林寒也是十分的意外,問道:“他的那個蠱毒,是你給讓人給他下的?”
“沒錯,就是我。”鐘懷山也不隱瞞,馬上承認,同時心里一動,問道:“他的蠱毒,也是你給他解的?”
林寒點了點頭。
“難怪!難怪!”鐘懷山更加佩服了,“既能解蠱毒,又能解斷腸草,你的醫術真的是太了不起了!”
“我還說,天下怎么可能有人解得了我的那種蠱毒呢?”
林寒好奇的問道:“你們之間到底有什么恩怨,非要鬧得這樣你死我活不可?”
鐘懷山略微沉吟了一下,長長的嘆息了一聲,說道:“這件事你完全是無辜的,只是被王遠山牽扯了進來。”

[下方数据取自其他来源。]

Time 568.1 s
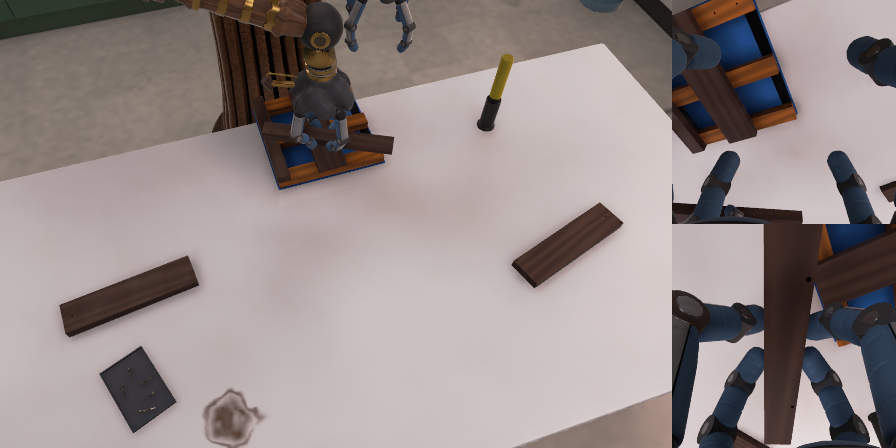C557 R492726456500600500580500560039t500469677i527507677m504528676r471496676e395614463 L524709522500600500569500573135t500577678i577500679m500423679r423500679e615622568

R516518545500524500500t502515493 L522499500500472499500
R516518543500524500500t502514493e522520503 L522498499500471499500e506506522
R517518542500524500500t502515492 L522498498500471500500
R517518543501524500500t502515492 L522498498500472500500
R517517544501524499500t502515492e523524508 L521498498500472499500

“而且你也算得上是我的救命恩人,那我,就把這件事的來龍去脈告訴你吧。”
林寒默默的看著鐘懷山。
鐘懷山又是沉默了一下,這才接著說道:“實際上,我和鐘懷山并不是一開始就這樣的。”
“其實,一開始的時候,我們還是很好的朋友。”
“好得一條內褲兩個人穿的那種。”
林寒更加好奇了。
一對好兄弟,怎么會變成這樣仇深似海?
鐘懷山繼續說道:“鐘家和王家,以前本來就是世交,兩家的關系很好。”
“我和鐘懷山同一年出生,一起長大,一起讀書,一起玩耍。”
“直到后來,我們遇到了一個很漂亮的姑娘。”
林寒不由得苦笑。
不得不說,這個故事似乎有一點老套了。
兄弟反目,似乎總離不開一個漂亮的姑娘。
不過,林寒還是很有興趣聽下去。
只聽得鐘懷山繼續說道:“最開始的時候,是我先認識這個姑娘的。”
“那時候,我馬上就被這個姑娘給迷住了,認定她是我一輩子的伴侶。”
“可是那時候,我比較靦腆內向,根本就不知道怎么跟女生打交道。在女生的面前,我甚至都不知道手該怎么放。”
聽到這里,林寒不由得啞然失笑。
其實不只是鐘懷山,大部分的男生,在喜歡的女孩子面前,都是手足無措的。
只聽得鐘懷山繼續說道:“于是,我就只有寫情書。”
“我寫了一封又一封熱情洋溢的情書,讓王遠山這個最好的兄弟給那個女孩子送去。”
“王遠山那個時候不像我,比較活躍,也比較受女孩子歡迎。”
“可是,我的情書一直寫了有幾十封,卻好像是泥牛入海一樣,一點回音都沒有。”
“我就問王遠山為什么會這樣?那個女孩子到底怎么反應的?王遠山卻只是含糊其辭。”
聽到這里,林寒似乎已經大約猜到結局了。
果然,只聽得鐘懷山憤怒的說道:“誰知道,大約一年之后,忽然傳出消息,說王遠山要跟那個女孩子結婚了!”